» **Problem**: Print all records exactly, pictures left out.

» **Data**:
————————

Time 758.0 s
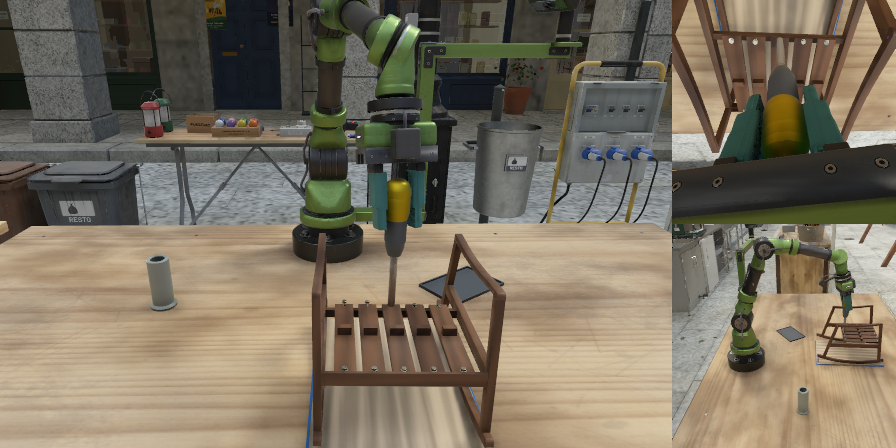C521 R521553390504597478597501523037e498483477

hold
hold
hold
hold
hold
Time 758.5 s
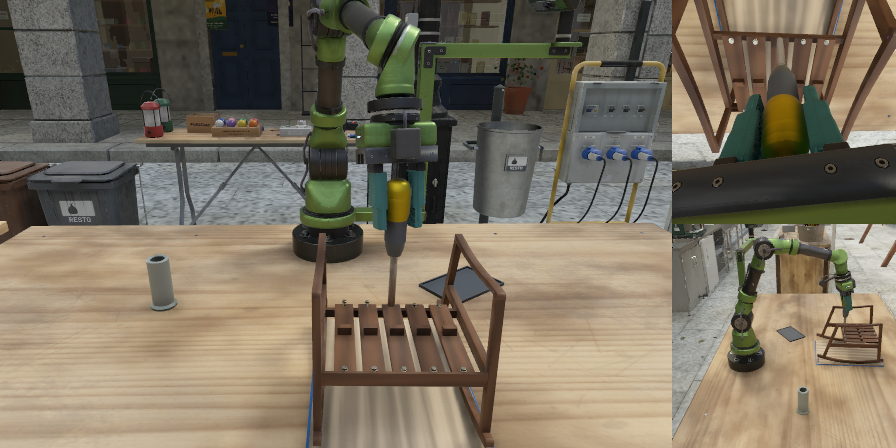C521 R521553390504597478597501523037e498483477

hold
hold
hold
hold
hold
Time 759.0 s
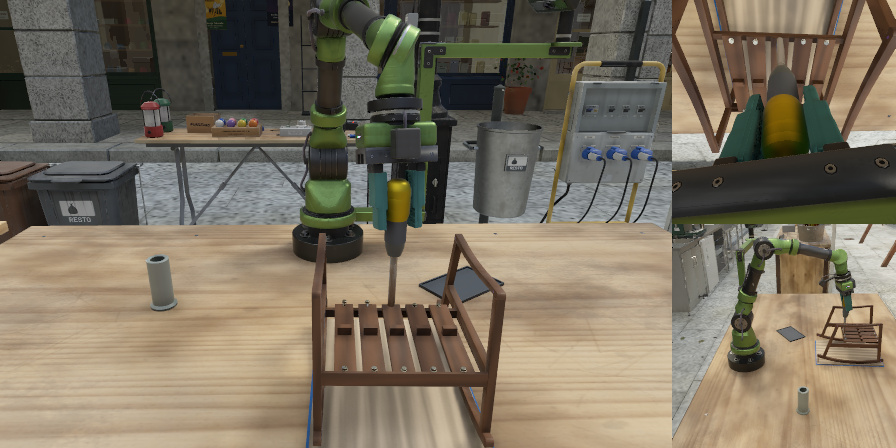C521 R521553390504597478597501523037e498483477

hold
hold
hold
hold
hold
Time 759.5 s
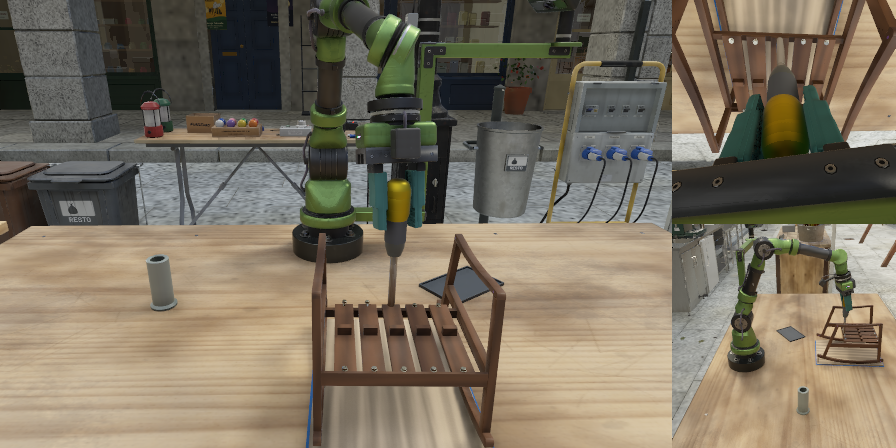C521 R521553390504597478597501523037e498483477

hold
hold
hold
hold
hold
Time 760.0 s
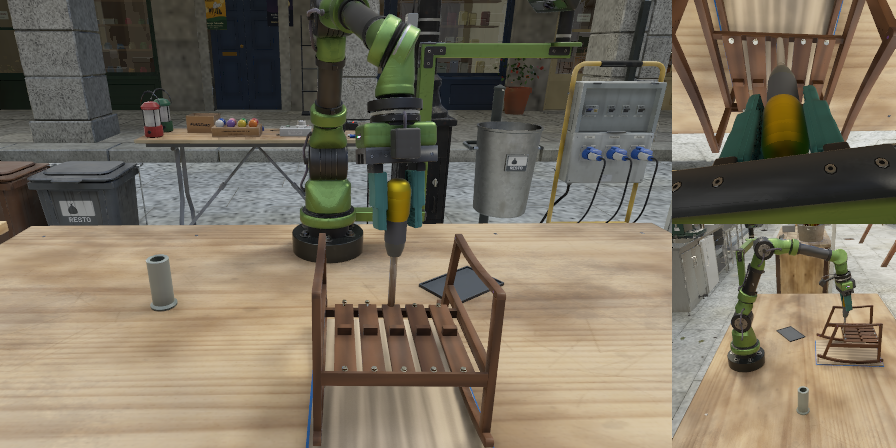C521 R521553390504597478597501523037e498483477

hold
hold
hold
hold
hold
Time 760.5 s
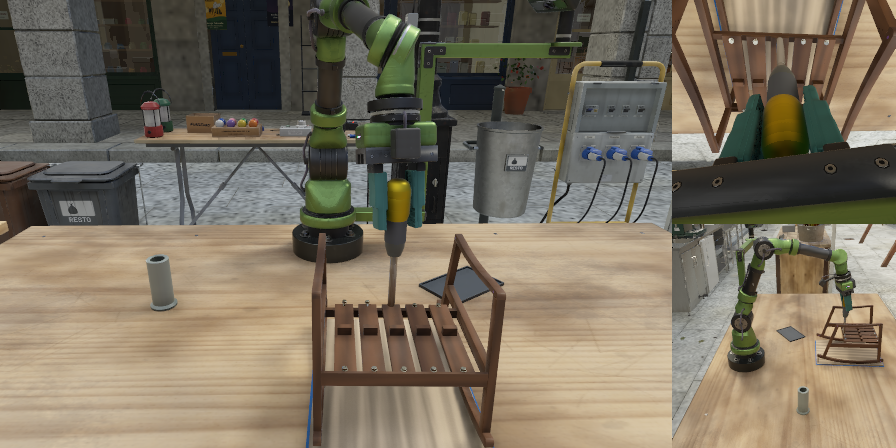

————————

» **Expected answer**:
Time 758.0 s
C521 R521553390504597478597501523037e498483477

hold
hold
hold
hold
hold
Time 758.5 s
C521 R521553390504597478597501523037e498483477

hold
hold
hold
hold
hold
Time 759.0 s
C521 R521553390504597478597501523037e498483477

hold
hold
hold
hold
hold
Time 759.5 s
C521 R521553390504597478597501523037e498483477

hold
hold
hold
hold
hold
Time 760.0 s
C521 R521553390504597478597501523037e498483477

hold
hold
hold
hold
hold
Time 760.5 s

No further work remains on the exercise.